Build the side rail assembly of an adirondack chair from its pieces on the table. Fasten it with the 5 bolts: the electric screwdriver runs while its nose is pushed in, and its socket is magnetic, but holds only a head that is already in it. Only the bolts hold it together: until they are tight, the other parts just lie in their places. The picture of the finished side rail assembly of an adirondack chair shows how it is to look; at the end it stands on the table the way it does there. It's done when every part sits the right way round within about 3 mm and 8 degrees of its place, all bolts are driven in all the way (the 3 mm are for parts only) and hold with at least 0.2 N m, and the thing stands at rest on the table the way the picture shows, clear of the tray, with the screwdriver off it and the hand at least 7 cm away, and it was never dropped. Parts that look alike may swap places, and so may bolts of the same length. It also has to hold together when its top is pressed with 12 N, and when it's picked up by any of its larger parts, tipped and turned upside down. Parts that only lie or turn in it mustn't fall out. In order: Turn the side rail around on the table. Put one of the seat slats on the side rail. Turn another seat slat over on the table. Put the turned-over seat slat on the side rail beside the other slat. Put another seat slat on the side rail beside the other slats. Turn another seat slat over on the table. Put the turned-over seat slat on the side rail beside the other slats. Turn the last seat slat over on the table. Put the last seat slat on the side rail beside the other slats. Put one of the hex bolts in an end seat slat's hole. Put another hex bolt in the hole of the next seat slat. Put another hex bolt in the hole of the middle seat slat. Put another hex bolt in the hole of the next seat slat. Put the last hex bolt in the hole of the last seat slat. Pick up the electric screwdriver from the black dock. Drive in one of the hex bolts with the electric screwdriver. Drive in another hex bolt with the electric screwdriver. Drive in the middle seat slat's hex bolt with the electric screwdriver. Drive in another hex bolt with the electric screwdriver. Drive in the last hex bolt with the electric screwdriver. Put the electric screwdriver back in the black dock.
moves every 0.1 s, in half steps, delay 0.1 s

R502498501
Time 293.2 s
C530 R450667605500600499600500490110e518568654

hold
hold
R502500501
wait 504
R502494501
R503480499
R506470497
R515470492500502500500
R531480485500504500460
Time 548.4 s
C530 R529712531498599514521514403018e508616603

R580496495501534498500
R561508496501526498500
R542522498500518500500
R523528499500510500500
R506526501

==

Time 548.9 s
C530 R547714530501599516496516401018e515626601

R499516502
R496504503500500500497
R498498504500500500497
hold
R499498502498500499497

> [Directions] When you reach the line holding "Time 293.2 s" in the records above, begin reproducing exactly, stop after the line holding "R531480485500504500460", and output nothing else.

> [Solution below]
Time 293.2 s
C530 R450667605500600499600500490110e518568654

hold
hold
R502500501
wait 504
R502494501
R503480499
R506470497
R515470492500502500500
R531480485500504500460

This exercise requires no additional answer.